Industrial Applicability According to the present invention, Aspergillus oryzae (Aspergillus oryza) is not used.
e) and Aspergillus awamori (Aspergill)
us awamori) or Aspergillus awakawa
mori var. kawachii) cell fusion strain was successfully created. For example, koji-making using these cell fusion strains, the obtained koji was used to efficiently produce alcoholic beverages having a refreshing sourness and aroma. Can be manufactured in a simple manner.

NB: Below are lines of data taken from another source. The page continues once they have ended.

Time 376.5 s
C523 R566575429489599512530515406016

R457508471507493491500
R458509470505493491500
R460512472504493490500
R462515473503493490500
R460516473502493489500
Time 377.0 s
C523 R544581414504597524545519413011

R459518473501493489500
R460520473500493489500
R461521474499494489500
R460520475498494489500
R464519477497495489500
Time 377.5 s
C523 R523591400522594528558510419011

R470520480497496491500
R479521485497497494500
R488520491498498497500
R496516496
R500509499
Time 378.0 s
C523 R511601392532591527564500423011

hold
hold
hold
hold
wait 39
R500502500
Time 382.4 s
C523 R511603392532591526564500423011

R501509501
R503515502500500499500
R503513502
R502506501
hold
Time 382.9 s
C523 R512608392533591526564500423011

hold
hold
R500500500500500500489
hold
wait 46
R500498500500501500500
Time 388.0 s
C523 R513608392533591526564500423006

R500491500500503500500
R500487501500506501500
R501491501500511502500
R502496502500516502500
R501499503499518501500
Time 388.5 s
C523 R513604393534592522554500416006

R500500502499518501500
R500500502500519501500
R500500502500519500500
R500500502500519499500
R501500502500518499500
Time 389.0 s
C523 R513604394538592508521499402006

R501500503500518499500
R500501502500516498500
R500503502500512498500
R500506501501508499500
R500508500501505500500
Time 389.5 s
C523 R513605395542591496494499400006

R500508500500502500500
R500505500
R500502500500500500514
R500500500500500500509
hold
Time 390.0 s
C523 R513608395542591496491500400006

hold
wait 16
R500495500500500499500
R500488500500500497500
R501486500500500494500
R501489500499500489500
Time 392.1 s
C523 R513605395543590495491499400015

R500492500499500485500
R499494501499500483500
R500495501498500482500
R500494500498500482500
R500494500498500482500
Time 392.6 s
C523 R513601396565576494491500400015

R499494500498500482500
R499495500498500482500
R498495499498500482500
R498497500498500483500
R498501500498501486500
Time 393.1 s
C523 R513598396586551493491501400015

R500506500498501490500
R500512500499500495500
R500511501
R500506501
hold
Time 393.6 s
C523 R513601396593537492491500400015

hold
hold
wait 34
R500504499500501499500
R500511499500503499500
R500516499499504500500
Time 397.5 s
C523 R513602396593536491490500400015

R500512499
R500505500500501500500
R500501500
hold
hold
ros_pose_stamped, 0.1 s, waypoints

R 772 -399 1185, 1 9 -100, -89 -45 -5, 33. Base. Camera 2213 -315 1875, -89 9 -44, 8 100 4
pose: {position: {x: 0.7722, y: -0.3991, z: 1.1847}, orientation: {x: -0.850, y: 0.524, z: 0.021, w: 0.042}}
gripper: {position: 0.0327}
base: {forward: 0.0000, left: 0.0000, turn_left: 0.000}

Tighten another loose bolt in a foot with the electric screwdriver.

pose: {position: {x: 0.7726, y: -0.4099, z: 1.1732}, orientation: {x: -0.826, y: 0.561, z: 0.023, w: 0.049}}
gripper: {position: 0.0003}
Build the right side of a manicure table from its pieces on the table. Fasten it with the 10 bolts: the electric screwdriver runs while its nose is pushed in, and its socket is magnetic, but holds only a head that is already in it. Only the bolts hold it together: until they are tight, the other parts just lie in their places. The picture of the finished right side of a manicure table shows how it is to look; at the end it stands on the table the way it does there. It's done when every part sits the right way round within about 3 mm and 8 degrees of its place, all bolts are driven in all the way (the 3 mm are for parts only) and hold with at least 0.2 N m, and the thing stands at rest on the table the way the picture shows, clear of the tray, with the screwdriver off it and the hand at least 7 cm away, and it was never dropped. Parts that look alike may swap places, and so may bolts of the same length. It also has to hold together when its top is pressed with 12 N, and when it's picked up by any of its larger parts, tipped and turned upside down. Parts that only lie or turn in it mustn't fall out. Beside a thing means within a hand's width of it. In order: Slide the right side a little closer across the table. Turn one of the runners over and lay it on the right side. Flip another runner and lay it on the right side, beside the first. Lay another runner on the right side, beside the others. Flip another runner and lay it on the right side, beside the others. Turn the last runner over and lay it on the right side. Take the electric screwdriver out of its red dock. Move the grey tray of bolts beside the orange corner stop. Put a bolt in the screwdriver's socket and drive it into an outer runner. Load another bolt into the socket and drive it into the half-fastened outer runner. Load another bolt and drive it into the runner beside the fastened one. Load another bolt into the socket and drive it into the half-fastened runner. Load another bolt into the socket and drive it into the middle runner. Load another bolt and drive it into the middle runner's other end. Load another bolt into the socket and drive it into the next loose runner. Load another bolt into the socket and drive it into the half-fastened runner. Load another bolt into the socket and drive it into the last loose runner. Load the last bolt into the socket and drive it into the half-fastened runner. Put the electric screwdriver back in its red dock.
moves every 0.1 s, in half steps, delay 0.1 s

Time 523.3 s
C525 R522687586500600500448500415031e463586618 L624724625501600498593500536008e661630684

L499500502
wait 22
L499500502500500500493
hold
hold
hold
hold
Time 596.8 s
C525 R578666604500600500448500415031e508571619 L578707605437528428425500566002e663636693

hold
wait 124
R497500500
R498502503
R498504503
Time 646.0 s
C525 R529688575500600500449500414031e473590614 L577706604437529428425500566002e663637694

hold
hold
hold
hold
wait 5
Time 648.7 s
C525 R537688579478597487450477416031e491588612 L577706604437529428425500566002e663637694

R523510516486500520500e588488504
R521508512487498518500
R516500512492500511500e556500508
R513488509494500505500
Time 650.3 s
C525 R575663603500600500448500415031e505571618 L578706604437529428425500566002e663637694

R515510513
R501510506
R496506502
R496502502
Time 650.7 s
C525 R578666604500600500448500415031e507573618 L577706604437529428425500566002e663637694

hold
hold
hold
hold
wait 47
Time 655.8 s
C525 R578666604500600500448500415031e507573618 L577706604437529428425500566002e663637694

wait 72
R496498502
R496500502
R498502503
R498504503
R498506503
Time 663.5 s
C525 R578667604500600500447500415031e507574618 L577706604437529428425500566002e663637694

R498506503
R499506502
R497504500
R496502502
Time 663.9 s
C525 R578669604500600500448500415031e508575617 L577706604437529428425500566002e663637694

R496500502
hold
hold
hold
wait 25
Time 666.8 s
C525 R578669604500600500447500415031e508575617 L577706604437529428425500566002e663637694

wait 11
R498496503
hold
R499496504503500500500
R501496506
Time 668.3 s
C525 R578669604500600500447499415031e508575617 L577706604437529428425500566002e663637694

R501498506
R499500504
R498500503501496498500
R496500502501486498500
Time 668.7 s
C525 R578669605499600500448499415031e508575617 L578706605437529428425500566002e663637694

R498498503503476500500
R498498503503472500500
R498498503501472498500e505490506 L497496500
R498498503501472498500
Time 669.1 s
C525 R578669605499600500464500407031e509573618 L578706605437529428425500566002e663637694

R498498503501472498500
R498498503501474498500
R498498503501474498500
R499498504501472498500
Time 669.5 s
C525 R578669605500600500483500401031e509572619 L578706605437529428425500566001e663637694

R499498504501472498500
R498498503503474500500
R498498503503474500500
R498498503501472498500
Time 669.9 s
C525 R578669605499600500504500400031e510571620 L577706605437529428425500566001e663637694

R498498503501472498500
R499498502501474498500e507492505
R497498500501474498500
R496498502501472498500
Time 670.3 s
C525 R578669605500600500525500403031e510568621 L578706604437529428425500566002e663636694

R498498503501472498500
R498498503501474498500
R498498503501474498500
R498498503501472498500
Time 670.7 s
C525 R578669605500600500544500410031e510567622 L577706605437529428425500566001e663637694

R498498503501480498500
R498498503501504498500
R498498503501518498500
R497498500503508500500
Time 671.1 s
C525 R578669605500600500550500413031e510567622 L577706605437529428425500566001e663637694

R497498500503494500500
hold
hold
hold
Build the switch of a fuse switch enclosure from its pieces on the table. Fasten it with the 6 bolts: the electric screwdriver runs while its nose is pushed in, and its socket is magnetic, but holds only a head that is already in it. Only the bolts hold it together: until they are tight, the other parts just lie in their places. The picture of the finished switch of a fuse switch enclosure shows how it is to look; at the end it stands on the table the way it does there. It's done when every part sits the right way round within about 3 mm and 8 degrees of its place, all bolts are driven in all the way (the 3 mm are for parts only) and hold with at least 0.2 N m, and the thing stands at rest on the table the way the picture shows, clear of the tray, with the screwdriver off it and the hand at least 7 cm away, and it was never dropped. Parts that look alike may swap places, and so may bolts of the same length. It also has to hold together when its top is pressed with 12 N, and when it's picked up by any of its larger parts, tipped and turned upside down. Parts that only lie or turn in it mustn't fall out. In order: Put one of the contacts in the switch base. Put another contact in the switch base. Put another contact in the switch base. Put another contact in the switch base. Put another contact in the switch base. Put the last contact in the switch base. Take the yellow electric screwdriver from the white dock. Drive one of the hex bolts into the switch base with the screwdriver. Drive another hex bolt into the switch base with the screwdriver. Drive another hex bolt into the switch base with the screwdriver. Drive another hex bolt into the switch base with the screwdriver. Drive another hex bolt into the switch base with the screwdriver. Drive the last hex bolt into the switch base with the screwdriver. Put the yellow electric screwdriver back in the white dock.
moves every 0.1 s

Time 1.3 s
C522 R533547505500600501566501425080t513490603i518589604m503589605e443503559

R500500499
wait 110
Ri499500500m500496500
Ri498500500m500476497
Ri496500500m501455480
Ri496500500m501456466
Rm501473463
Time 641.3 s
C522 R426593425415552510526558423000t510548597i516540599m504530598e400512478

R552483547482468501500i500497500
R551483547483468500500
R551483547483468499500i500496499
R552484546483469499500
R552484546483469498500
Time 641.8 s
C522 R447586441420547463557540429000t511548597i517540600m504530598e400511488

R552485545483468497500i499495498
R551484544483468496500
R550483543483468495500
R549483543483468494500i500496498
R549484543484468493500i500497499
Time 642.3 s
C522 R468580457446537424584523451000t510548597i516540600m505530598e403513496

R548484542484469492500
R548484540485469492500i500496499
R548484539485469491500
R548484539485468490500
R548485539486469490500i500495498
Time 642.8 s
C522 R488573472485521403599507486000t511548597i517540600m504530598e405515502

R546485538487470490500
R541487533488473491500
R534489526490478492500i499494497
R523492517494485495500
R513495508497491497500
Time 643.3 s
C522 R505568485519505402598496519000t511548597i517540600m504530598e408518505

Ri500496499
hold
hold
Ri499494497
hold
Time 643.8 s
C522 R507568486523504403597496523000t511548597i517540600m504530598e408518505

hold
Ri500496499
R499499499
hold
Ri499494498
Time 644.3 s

[Brief description of drawings]

FIG. 1 is a diagram showing an organic acid composition ratio of a parent strain and a cell fusion strain.

[Explanation of symbols]

 Lac. Lactic acid Mal. Malic acid Suc. Succinic acid αKG; α-ketoglutaric acid Cit. ; Citric acid Others; Other organic acids

─────────────────────────────────────────────────── ─── Continuation of the front page (51) Int.Cl. ⁵ Identification code Internal reference number FI technical display location C12R 1: 665 7804-4B 1:69) 7804-4B (72) Inventor Eiji Ichikawa Fushimi-ku, Kyoto 247 Minamihamacho Okura Sake Brewing Company (72) Inventor Tetsuyoshi Mizutsu 247 Minamihamacho, Fushimi-ku, Kyoto Okura Sake Brewing Company

Claims (3)

[Claims] 1. Aspergillus oryzae (Asper)
gillus oryzae) and Aspergillus awamori or Aspergillus awamori bal kawachi (Asp)
ergillus awamori var. kawa
chii) cell fusion strain. 2. Aspergillus oryzae
The cell fusion strain of Aspergillus awamori and Aspergillus awamori is F. F. The number is 2.
Cell fusion strain. 3. Aspergillus oryzae (Asper)
gillus oryzae) and Aspergillus awakawa (Aspergillus awawa)
mori var. cell fusion strain of F. kawachii). F. 7. The cell fusion strain according to claim 1, which is 7.